C’est ce qui est touchant dans le roman de Gaël et qui nous remue autant en fait : ce côté d’enfance bouleversée, percutée comme ça par la réalité, mais qui garde cette magie assez conséquente. « Petit pays » c’est Bujumbura, c’est le Burundi, c’est l’enfance, mais c’est aussi ce lieu un peu particulier que les enfants se sont appropriés autour du vieux combi Volkswagen. Ce combi c’est un peu leur petit pays aussi ! Il y a l’impasse, mais il y a aussi cet endroit un peu hors du temps, hors du monde des adultes … Tout ça ce sont des endroits un peu protégés jusqu’à ce que finalement la violence finisse par y arriver… C’était important de se concentrer aussi sur cette force qu’ont les enfants de s’abstraire du monde réel. On le voit en permanence dans les reportages à la télévision : même dans les pays les plus difficiles, les plus en guerre, il y a toujours cette faculté des enfants à se créer un univers, à jouer avec trois fois rien et à essayer de profiter de la vie et d’être dans le moment présent et pas dans l’angoisse permanente.

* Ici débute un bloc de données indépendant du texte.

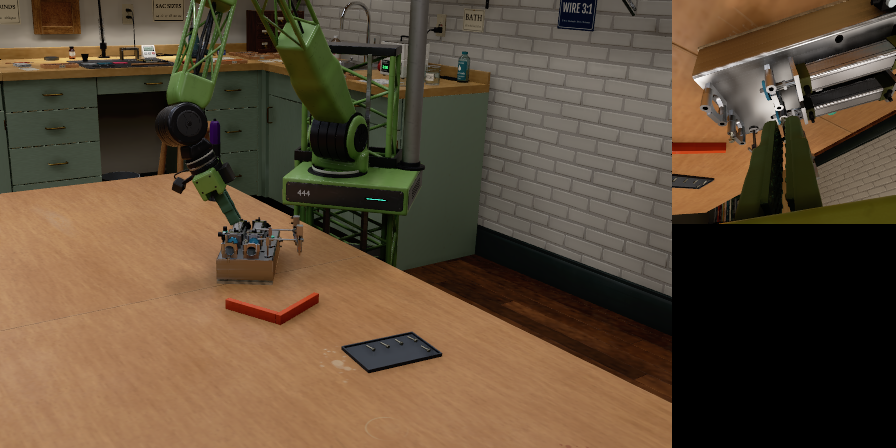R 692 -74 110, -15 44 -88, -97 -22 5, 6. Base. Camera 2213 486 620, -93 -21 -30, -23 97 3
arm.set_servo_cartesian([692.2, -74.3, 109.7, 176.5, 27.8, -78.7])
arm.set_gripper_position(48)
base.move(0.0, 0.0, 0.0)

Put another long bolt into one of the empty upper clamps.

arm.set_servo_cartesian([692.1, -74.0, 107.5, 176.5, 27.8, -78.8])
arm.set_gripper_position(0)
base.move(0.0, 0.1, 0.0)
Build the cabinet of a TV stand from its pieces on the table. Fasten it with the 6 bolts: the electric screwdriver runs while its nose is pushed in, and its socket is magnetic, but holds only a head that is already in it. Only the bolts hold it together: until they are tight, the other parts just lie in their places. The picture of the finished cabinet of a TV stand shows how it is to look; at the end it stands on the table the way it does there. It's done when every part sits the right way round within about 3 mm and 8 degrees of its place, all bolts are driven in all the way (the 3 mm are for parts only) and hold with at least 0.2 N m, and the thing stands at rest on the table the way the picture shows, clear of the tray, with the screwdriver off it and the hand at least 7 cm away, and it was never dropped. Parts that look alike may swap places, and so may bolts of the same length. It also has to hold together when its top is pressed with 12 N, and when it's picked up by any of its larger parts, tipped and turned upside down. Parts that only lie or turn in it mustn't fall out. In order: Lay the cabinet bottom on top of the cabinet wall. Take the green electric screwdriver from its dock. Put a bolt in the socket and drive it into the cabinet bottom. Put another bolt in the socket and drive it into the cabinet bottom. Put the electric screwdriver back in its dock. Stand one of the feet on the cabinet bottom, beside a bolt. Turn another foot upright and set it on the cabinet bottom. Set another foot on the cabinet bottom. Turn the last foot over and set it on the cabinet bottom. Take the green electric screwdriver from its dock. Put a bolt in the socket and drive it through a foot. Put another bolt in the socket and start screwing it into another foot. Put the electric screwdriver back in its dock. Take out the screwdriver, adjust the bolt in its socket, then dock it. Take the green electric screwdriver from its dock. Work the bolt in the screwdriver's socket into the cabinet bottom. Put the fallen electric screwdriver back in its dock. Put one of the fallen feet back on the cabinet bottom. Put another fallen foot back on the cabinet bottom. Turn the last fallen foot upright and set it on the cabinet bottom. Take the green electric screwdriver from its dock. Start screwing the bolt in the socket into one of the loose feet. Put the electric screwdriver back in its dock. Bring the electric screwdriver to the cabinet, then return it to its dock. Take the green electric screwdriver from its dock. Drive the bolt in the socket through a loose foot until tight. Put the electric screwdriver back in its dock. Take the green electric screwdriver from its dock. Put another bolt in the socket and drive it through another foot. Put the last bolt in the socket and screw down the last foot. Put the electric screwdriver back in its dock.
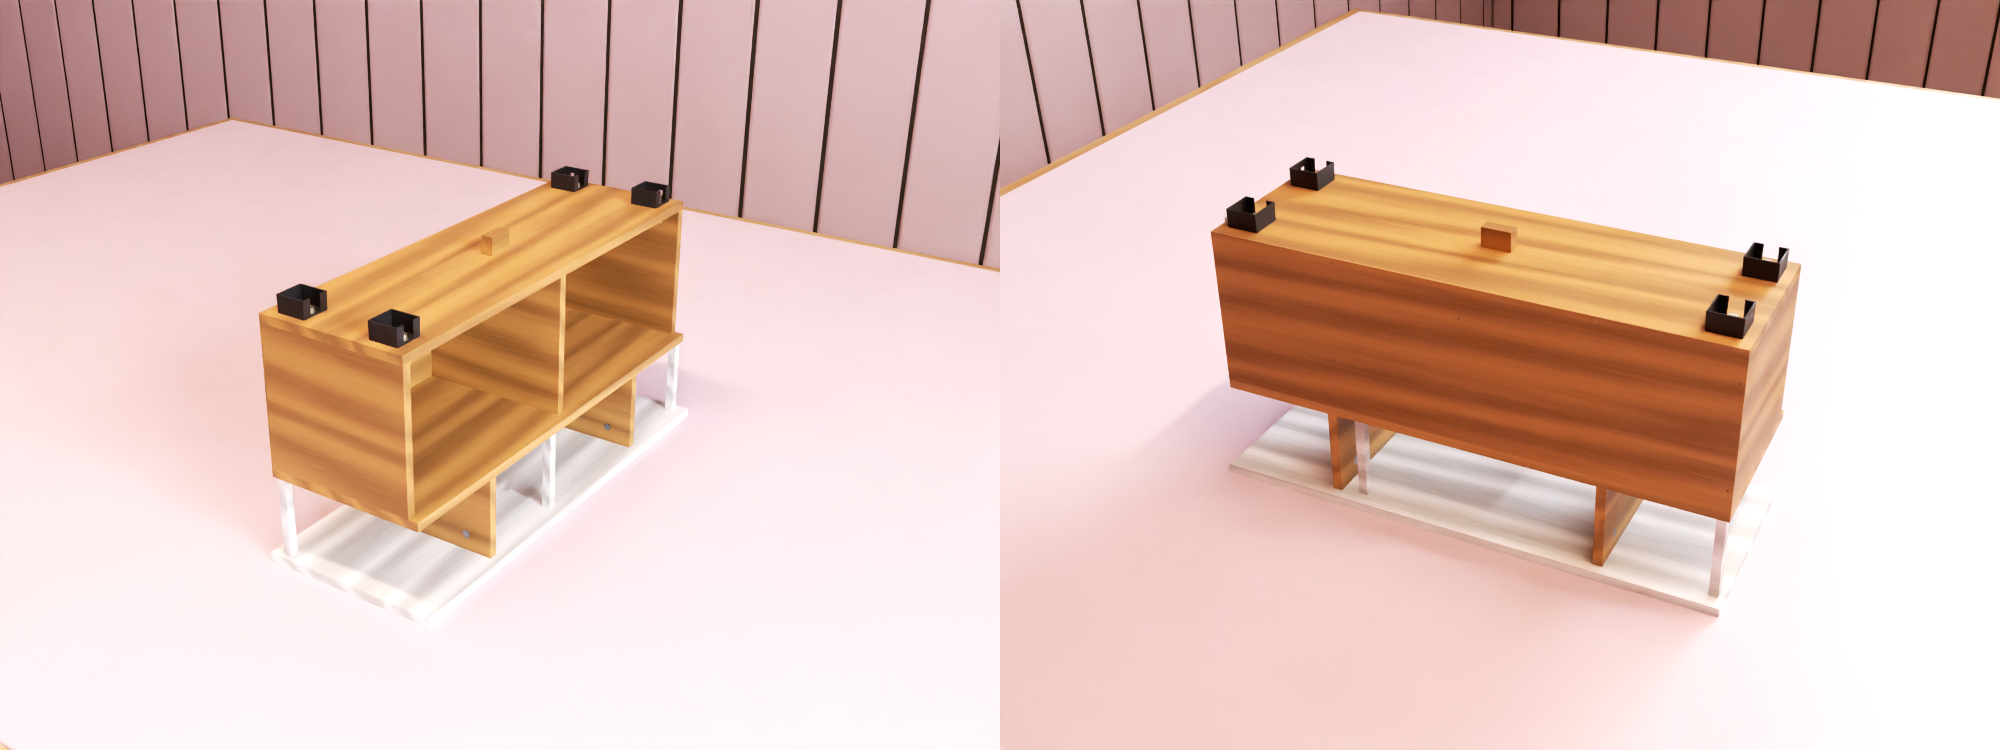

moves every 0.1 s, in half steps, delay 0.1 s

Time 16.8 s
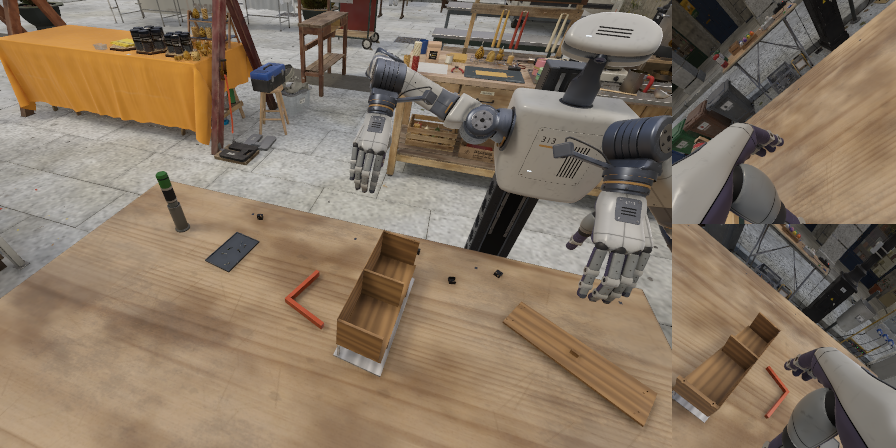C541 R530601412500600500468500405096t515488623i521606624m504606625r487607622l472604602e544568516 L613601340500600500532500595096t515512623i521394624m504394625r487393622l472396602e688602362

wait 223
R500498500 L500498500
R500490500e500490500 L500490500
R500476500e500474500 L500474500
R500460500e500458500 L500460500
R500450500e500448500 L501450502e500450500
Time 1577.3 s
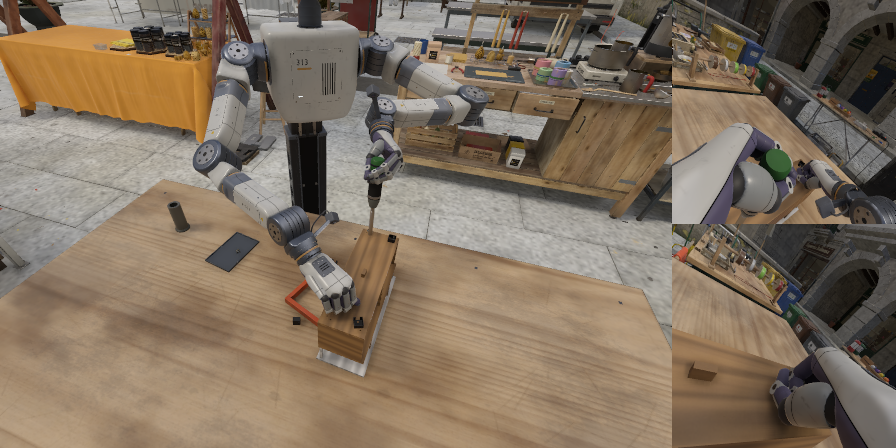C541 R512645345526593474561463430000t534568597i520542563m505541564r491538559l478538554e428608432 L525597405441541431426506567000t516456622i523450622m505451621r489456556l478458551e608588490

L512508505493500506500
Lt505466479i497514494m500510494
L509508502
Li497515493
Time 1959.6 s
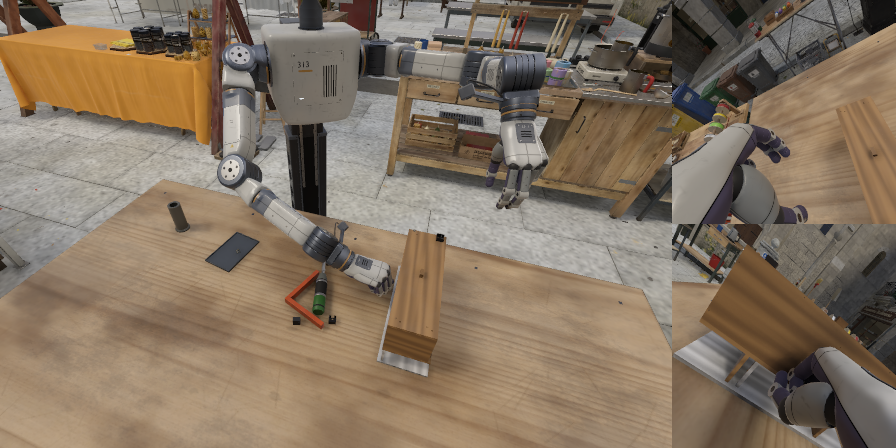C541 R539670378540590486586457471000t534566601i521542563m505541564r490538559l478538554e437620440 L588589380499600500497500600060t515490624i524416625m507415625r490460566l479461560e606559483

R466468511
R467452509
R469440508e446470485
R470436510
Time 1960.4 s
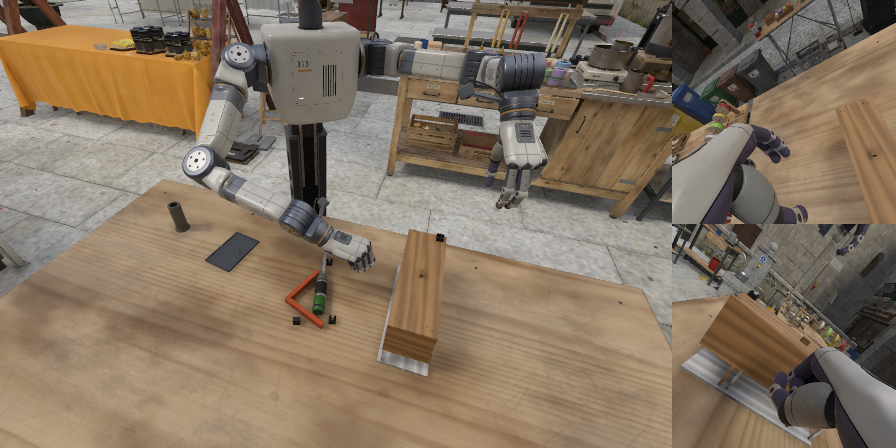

Justement je voulais vous parler des deux couvertures principales (parce que je crois qu’il y a aussi une édition Fnac) celles d’Aire libre … Je pense que vous venez d’expliquer ce qui a présidé à votre choix pour la version de luxe qui met en scène le combi Volkswagen, mais pourriez-vous nous parler de l’édition classique ? C’est bien votre création et non celle d’un graphiste ?

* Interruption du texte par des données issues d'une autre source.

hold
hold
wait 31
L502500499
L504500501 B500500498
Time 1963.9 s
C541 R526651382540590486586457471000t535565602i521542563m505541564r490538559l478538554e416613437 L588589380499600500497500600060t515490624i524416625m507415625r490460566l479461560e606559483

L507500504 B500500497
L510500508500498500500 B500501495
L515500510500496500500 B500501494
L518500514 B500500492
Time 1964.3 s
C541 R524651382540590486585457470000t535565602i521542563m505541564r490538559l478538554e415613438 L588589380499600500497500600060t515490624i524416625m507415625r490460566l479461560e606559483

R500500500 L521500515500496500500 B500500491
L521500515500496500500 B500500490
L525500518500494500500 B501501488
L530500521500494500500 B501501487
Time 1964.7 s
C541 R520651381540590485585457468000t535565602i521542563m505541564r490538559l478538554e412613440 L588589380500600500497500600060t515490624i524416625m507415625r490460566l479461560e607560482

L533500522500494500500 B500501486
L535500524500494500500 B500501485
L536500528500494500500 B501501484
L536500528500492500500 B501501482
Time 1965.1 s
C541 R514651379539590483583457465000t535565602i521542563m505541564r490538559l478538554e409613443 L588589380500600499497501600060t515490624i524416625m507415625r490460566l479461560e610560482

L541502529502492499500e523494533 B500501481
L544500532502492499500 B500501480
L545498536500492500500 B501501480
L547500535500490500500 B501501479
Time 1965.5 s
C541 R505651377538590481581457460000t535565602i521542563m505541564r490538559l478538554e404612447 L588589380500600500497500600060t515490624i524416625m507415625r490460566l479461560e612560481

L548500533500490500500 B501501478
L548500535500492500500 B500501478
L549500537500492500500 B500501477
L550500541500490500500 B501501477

Oui c’est moi et c’est marrant d’ailleurs parce que j’ai fait la couverture avant de faire l’album ce que je ne fais jamais ! D’habitude on fait toujours les couvertures après … Mais on avait besoin de visuels déjà et puis j’avais cette image en tête qui était quand même en partie inspirée par la couverture initiale du roman de Gaël qui est bleue aussi. Quand j’ai lu le roman, ce passage de la piscine a été l’un de mes préférés. C’est vraiment un moment fort , un moment un peu onirique très particulier : c’est un moment de bascule, un moment de choix pour le personnage principal et j’ai vraiment adoré ce passage-là avec le voyage en taxi jusque à l’Université sur les hauteurs de Bujumbura, l’orage, la pluie qui commence à tomber, la nuit qui tombe … et ça m’avait vraiment complètement marqué donc j’avais envie de de faire une image très simple qui soit dans cette idée-là.

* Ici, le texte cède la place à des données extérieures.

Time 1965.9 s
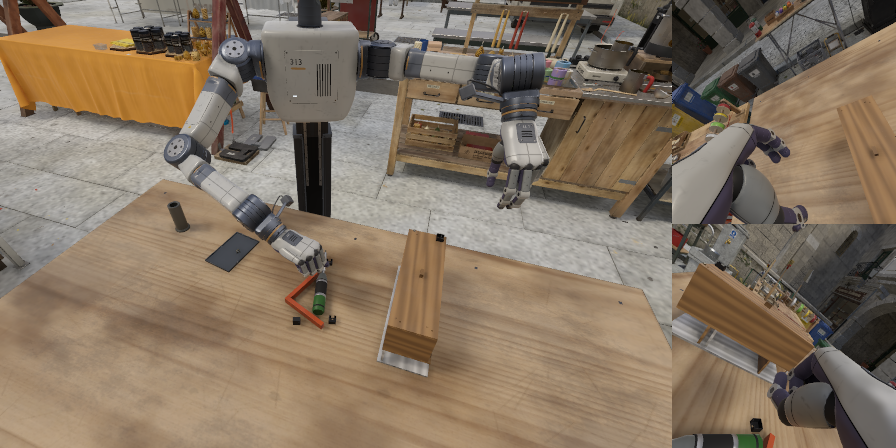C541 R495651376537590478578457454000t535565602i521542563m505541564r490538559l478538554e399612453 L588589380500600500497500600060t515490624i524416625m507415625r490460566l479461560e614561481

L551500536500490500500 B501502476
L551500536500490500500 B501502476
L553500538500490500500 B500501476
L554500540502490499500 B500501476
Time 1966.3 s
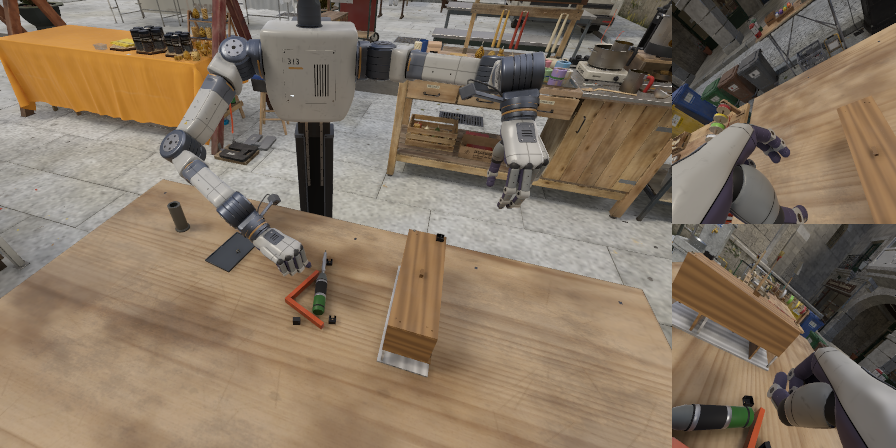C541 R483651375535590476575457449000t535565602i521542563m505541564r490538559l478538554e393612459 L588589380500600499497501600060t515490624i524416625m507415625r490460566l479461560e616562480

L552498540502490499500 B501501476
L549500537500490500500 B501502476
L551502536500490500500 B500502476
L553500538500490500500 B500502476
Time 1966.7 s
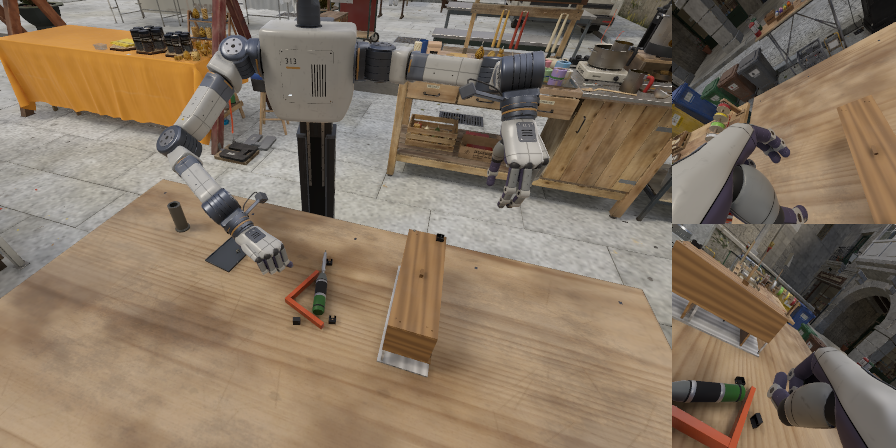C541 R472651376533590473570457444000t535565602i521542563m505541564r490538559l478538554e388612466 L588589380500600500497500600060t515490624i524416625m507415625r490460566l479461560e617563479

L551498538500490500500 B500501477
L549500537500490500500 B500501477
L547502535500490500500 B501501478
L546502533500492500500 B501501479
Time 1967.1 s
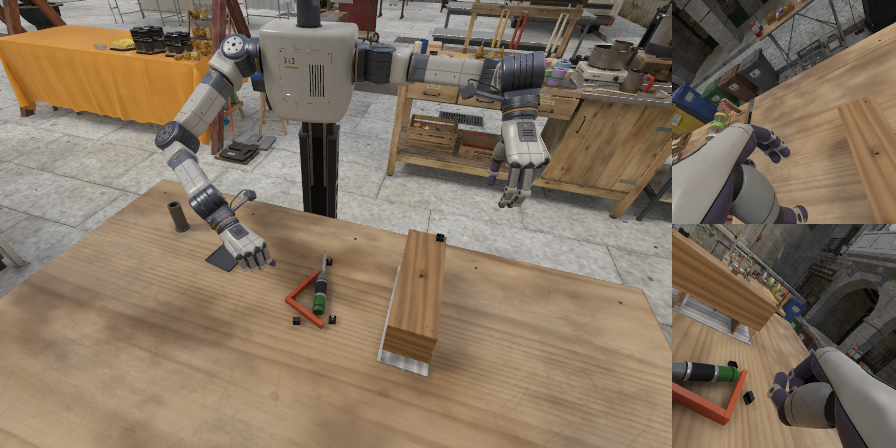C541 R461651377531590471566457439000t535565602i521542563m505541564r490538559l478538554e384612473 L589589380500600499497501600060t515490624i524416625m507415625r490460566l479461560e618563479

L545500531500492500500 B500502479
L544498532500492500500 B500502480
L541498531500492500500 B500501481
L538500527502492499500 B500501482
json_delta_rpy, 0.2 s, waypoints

Et c’est amusant parce que je n’en avais pas parlé avec Gaël et quand l’album est sorti, qu’il a eu l’album entre les mains, et qu’il l’a vraiment feuilleté fini avec les couleurs, il a été très touché par cette séquence. Il m’a dit que c’est la séquence qui lui avait pris le plus de temps, il se rappelle du moment où il l’a écrite chez lui à Kigali, il se rappelle de la musique qu’il écoutait et donc ça c’était vraiment un moment particulier ; on s’est retrouvés assez connectés par cette séquence-là. Donc je suis assez content qu’elle soit en couverture et qu’elle représente ce moment.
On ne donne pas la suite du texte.